Isto a coloca como um excelente substituto para materiais sintéticos comumente aplicados em tintas, resinas, cosméticos, embalagens, fármacos, e até mesmo na produção de baterias e supercapacitores. Quando processada mecânica ou quimicamente para apresentar-se em escala nanométrica, também chamada de nanopartículas de lignina ou nanolignina, este material apresenta alta estabilidade coloidal, elevada área superficial, bem como as mesmas funcionalidades químicas destacadas anteriormente, porém com maior robustez. Isto é, o fato de estar em escala nanométrica, da mesma forma que ocorre para a celulose, faz com que a lignina se torne um dos biomateriais mais promissores da nova economia de base florestal.
Partindo deste princípio, vale ressaltar o papel primordial que as micro e nanopartículas de lignina têm desempenhado em aplicações como estabilizante de formulações e emulsões, carreamento de ativos devido à sua capacidade de encapsulamento e liberação controlada de substâncias químicas.
Além disso, a nanolignina tem-se mostrado ao mercado como uma plataforma a ser considerada no agronegócio em prol do desenvolvimento de fertilizantes inteligentes de liberação controlada defensivos naturais e bioestimulantes. Concomitantemente, destaca-se o potencial de inserção no setor de eletrônica, visto que micro e nanopartículas de lignina também têm sido estudadas como pilar de novas tecnologias com potencial de escalonamento em um contexto de alternativas de precursores para materiais carbonáceos em baterias, supercapacitores, eletrodos e filmes condutores.
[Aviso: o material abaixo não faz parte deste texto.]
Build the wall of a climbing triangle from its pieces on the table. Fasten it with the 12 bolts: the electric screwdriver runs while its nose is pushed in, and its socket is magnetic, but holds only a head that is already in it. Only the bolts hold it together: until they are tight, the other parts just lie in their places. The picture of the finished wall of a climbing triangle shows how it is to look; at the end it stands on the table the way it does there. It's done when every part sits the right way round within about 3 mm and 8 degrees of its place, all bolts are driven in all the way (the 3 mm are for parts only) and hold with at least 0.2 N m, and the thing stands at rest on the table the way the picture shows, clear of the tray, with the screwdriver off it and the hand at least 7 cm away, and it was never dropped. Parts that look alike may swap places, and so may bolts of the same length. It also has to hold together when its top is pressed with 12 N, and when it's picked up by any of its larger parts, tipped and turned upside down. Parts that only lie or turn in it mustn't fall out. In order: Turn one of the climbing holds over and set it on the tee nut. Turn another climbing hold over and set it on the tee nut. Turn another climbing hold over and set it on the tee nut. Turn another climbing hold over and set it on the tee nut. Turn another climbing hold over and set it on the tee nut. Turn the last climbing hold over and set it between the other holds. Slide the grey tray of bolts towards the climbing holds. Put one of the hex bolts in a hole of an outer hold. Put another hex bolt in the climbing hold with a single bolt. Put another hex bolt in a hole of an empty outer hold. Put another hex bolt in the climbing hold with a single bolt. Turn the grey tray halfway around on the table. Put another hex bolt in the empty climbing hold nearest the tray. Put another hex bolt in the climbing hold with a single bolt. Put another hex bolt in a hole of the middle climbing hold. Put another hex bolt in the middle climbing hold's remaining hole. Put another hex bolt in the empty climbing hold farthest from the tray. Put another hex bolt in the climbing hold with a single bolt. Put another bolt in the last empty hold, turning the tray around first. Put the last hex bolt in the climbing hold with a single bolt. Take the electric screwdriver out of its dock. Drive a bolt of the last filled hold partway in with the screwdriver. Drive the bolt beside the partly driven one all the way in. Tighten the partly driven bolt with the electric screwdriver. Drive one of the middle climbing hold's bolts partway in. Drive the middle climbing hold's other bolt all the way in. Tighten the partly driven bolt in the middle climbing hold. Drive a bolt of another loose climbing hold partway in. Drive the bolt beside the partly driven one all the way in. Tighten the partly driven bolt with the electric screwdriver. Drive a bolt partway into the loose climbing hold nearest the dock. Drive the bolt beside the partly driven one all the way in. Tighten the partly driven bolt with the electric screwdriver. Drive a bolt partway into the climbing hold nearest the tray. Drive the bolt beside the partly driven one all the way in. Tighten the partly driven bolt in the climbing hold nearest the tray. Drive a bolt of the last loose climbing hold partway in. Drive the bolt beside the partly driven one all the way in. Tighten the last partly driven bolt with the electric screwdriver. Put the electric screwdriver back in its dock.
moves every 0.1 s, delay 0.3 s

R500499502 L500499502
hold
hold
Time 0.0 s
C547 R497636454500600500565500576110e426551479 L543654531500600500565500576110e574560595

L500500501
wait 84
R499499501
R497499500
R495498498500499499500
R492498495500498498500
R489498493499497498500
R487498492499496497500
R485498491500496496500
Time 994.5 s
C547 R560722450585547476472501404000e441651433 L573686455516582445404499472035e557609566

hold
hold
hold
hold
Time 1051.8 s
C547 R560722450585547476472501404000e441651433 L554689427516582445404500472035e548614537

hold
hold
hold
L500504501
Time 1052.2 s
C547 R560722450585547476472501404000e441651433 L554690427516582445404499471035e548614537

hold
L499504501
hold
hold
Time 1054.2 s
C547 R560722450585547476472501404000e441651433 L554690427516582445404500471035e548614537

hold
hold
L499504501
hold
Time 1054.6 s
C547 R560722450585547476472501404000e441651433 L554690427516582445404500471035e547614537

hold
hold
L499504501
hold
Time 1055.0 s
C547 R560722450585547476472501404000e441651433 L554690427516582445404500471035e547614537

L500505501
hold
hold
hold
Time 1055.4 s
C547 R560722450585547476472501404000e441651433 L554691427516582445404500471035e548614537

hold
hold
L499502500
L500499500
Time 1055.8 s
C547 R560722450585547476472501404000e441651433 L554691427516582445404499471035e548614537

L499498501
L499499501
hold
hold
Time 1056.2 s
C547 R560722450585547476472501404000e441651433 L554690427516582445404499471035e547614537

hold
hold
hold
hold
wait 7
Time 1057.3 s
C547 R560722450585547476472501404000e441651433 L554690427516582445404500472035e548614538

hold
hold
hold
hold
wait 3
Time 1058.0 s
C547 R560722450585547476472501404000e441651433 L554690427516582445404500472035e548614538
Em suma, acredito que o setor florestal tem a opção de avançar definitivamente para um modelo produtivo integrado à inovação, conservação e geração de valor agregado, aliando-se aos potenciais da nanotecnologia aplicada à biomassa florestal; ou ficará refém de modelos ultrapassados, ambientalmente insustentáveis e economicamente frágeis. Não se deve limitar a plantar árvores, mas cultivar soluções para os desafios constantes que surgem mediante as demandas da sociedade. E, felizmente, isto tem acontecido naturalmente junto ao setor florestal brasileiro, ressaltando que o nosso país tem a oportunidade de ampliar o seu grau de referência para o mundo.